I found a sweet spot for kids who have been underserved. So I worked there for a couple years, ended up getting divorced, moved to New York, and worked in a charter school in Harlem.
That was my first experience in a charter school. It allowed me the opportunity to understand what a charter was and recognize that there might be a better way to do things. That’s what inspired the idea to open a charter. I felt that autonomy allows you to do some things that are unique.
NME: How did you end up back in New Mexico?
Mitchell: I’ve lived and worked in several places across the country, and I learned that despite different ethnicities, kids and their needs and challenges just weren’t that different from place to place. But in New Mexico I found that the educational challenges were pretty profound. I felt like if there was ever a state that had a need for high quality education, it was New Mexico. So it was a very intentional decision to come back here. I also felt that this was a great place to live.
I was working on the charter application and flying back and forth from New York. That was 2010, 2011. I came here without a job and got a job while I was waiting to get the charter approved. So it was really a leap of faith, a complete leap of faith to try to make this happen.
And here we are. Fast forward 10 years later, we celebrated our 10th year anniversary this year.
NME: How did you decide on the educational approach and philosophy that drives MAS?
Mitchell: Moving around as I did with my ex-husband and his hockey career, I was exposed to a lot of different schools and models. In Columbus Georgia I experienced working in a school with really dire poverty and a student population that was almost all Black. In New Mexico I learned a lot about working with second-language learners. In New York I got to visit some phenomenal charter schools.
So the philosophy of MAS was a hybrid of a lot of different experiences and a lot of my own reading and my love of learning about what I saw work in various places. And my own experience of having grown up in situations similar to a lot of students I’ve worked with just gives me a different lens on things than a lot of other educators have.
All the parents I’ve worked with over the years love their kids, just as my parents loved me. Sometimes that doesn’t show up in ways that we would consider socially appropriate. So I felt strongly that we needed a school that involved parents. We needed a school that pushed kids to be able to access college, regardless of where they began academically. We needed a school that provided full inclusion for kids who were identified as having special needs.
And above all, we needed a school that changed belief systems. You have to change beliefs and mindsets. That’s not pushing my values on kids. It’s changing that limited mindset, that I’m not capable, that I’m not smart, that I’m not good at school, that certain people are meant for college and it’s not for me.

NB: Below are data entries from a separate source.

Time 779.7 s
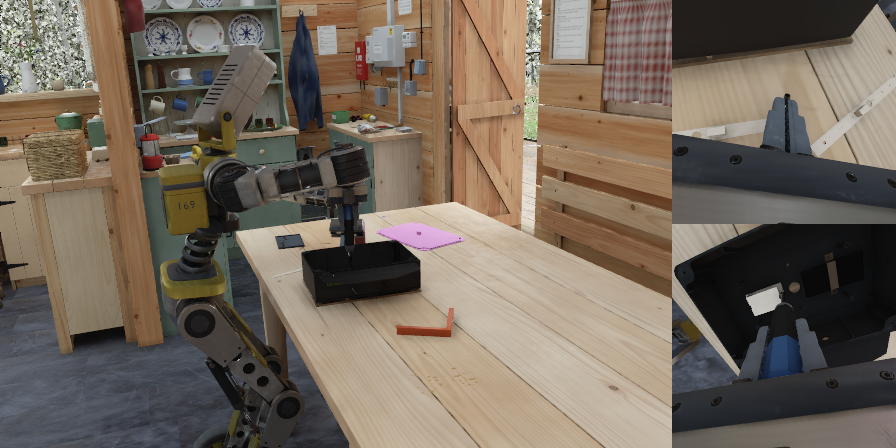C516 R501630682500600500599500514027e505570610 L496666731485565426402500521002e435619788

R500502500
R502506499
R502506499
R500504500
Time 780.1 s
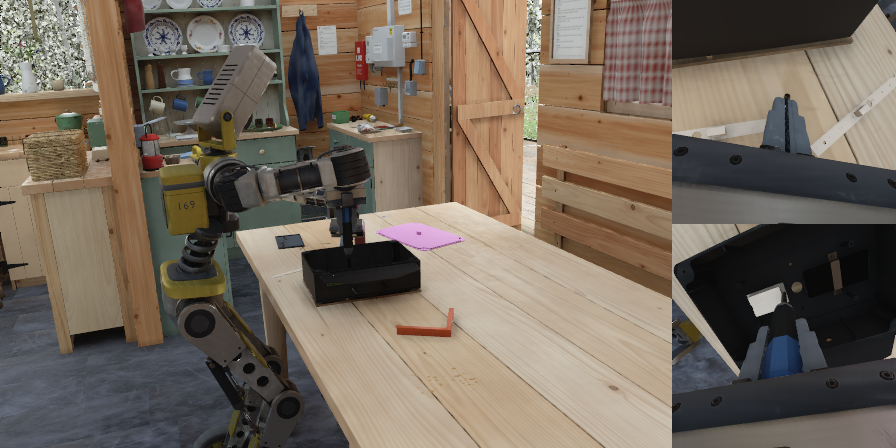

A lot of times with our families it’s not that they’re not pushing their kids because they want to hold their kids back. They just don’t know what that other side of the world looks like.
It’s all about opening doors of opportunity. That involves three things. It’s academic, it’s the culture of college, and then deep, deep changes and shifts around mindset, really helping with those resiliency skills, really helping with the self advocacy, really helping with the problem solving, the perseverance, the grit.
Those things are values that if somebody doesn’t teach you, I don’t know how you develop them over the course of life unless you stumble upon them. I was lucky enough to have that happen to me, but why leave it to chance?